Migrant Mother, 1936

‘Migrant Mother’ resonated so strongly with America during the era of The Great Depression of the 1930s, the image became synonymous with the bleak economic struggle it came to represent.
The experience of shooting it, and its subject, also struck Lange deeply, leaving an abiding impression on her. She described it saying: “I did not ask her name or her history. She told me her age was 32. She said they had been living on frozen vegetables from the surrounding fields, and birds that the children killed.’
‘She had just sold the tyres from her car to buy food. There she sat in that lean-to tent with her children huddled around her, and seemed to know that my pictures might help her, and so she helped me…I knew that I had recorded the essence of my assignment.”
Of course it was the touchingly poignant expression on Thompson’s face, surrounded by the bowed heads of her young sons that struck the audience so meaningfully. The woman was Florence Owens Thompson, who ultimately lived a full, long life, passing away at 80 years old and with 10 healthy children.
This happy outcome could perhaps be attributed to the success of Lange’s work, as well as the other documentary photographers who worked alongside her, capturing the real human cost of the country’s financial collapse, and spurring change. The Farm Security Administration decided to use any scarce cash available to fund a small band of photographers to reveal their hardships more widely. The aim was to impassionately depict the parlous state of people living in rural areas, hoping to arouse public commitment for social improvement. The campaign was more successful than anyone would have imagined.
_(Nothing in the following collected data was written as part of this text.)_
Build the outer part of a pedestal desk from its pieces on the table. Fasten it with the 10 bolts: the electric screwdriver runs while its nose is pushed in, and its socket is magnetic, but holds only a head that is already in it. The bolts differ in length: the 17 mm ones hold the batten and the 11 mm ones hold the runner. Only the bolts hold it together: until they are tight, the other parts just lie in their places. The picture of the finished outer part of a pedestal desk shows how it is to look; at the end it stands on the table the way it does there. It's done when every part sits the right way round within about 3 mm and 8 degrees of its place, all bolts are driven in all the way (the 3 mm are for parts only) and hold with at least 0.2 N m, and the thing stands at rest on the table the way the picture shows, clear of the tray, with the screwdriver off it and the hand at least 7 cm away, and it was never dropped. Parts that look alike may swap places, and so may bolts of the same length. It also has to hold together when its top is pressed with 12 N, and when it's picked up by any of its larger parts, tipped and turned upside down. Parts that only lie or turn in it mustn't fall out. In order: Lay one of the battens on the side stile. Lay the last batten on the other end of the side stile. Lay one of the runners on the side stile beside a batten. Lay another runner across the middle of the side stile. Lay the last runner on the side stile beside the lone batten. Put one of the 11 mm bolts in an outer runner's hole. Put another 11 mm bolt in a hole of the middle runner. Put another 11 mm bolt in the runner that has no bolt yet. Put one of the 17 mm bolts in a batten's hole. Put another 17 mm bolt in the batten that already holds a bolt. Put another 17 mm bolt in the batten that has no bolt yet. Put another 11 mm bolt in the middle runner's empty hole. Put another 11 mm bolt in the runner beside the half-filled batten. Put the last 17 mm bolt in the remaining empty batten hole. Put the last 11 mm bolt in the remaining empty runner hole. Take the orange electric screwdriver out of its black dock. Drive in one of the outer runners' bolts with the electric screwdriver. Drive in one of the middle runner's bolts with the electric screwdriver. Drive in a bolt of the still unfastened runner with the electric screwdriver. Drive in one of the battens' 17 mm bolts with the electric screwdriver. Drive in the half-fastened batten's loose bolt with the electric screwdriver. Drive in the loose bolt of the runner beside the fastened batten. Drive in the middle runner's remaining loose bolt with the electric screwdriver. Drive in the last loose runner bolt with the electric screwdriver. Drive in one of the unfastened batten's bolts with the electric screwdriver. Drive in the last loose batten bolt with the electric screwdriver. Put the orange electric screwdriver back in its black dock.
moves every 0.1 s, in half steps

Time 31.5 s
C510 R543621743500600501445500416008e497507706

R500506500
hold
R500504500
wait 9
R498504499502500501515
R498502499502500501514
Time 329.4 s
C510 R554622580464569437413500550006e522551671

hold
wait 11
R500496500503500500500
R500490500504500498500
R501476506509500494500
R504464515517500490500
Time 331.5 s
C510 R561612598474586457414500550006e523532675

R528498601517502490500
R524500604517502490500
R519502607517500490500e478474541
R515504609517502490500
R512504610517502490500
They had carefully selected Dorothea Lange (1895-1965), who was to create some of the most seminal images of the time. At seven years old, Lange had contracted polio, weakening her right leg and foot. Obviously this had a profound effect on her life, greatly influencing her future photographic approach. “It was the most important thing that happened to me, and formed me, guided me, instructed me, helped me and humiliated me.” Her disability, which left her with a severe lifelong limp, constantly embarrassed her, and observers suggest that her beleaguered subjects offered her greater sympathy.
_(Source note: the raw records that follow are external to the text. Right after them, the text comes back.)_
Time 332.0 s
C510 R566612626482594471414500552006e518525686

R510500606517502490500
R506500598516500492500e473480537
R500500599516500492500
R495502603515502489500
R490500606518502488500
She had shown little interest in academia and firmly decided to become a photographer as soon as she finished high school. Boldly, she applied to one of the most successful portrait photographers of the country, Arnold Genthe, who hired her as a receptionist.
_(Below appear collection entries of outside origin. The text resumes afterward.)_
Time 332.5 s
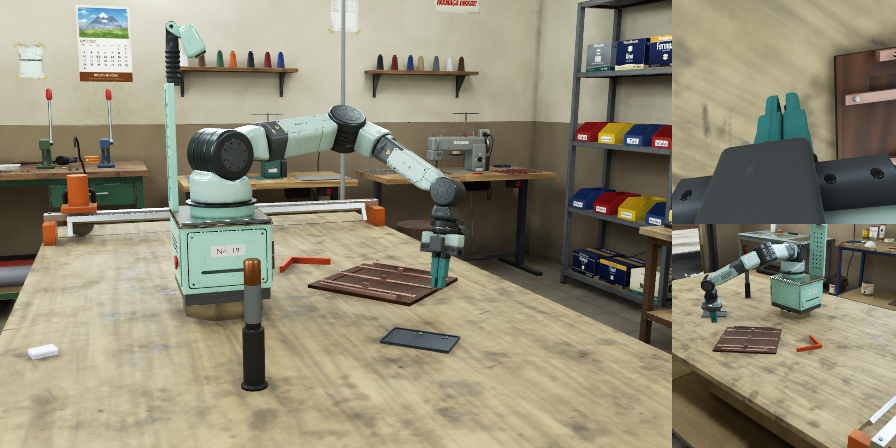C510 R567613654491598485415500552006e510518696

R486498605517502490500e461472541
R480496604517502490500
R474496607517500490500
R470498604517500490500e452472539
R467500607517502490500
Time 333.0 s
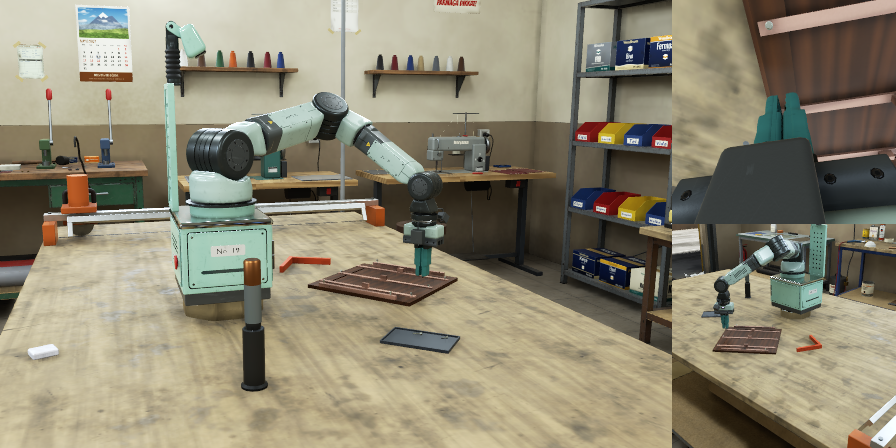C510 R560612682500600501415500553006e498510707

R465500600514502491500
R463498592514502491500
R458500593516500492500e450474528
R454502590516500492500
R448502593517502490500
But he was invaluable in also teaching her the techniques and skills that grounded her work. She additionally was trained to make proofs, retouch photographs, and mount pictures. His sense of aesthetics stayed with her, as did the importance that he placed on high quality reproduction.
Settling in San Francisco, Lange made valuable contacts and connections with business owners and gallery patrons, enabling her to soon open her own successful studio. She married and had two sons, but the dreams began to crack as the Great Depression set in.
Increasingly, she became dissatisfied with her portrait work as she witnessed the effects of financial hardship on people around her. She began to roam the streets to develop her documentary photography skills, experimenting with close-up shots and deceptively simple compositions.
A key early work, ‘The White Angel Breadline’, from 1933, brought about the fundamental change in her outlook. “The discrepancy between what I was working on in the studio and what was going on in the streets was more than I could assimilate”. The image of an elderly man in the mass of people waiting for food in a soup kitchen became particularly symbolic; her use of sharp focus on the texture of his weathered skin and ragged clothes embodied the grimly stark mood of the times.
Using the dynamic compositions of modernist photography, she was able to produce startling and often jarring images of her subjects, offering viewers a subtly moving insight into individual plight.
In ‘Ditched, Stalled and Stranded’, from 1936, she portrayed the haggard anxiety of her subject, seated in a dilapidated car, cropped tightly to increase the sense of claustrophobia, and enhance the impression of harsh truth in the image.
Photographs like this found a home with newspapers and magazines who were concerned with tackling social issues. Lange now found herself primarily a journalist, sharing the suffering she was witnessing in remoter parts of the country, to as wide an audience as possible.
They made an extraordinary impact on millions of Americans, helping them understand the grindingly meagre existence of so many of their fellow countrymen. Her work was soon recognised at home and in Europe as the standard-bearer for generations of campaigning photographers to follow.
Her efforts resulted in her being the first female photographer to receive the Guggenheim Fellowship in 1940. She deferred acceptance twice due to work commitments – the second time when she was asked to document the interment of the US Japanese population following the Pearl Harbour attack. The results of that assignment were deemed so controversial that they were impounded for the duration of the war. Even Lange did not see them for twenty years. But she would always be revered as the most forthright and radical of early documentary artists. And after 80 years her ‘Migrant Mother’ still has the power to reach out and tug at us.